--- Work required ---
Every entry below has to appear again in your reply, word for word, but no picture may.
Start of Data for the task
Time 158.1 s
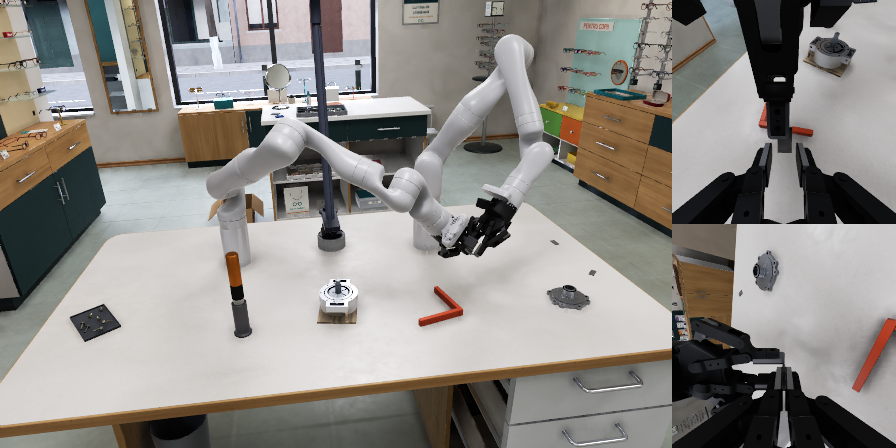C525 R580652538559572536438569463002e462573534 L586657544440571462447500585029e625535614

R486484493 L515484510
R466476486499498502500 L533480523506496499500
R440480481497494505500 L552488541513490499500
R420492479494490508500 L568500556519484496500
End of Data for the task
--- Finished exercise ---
Time 158.1 s
C525 R580652538559572536438569463002e462573534 L586657544440571462447500585029e625535614

R486484493 L515484510
R466476486499498502500 L533480523506496499500
R440480481497494505500 L552488541513490499500
R420492479494490508500 L568500556519484496500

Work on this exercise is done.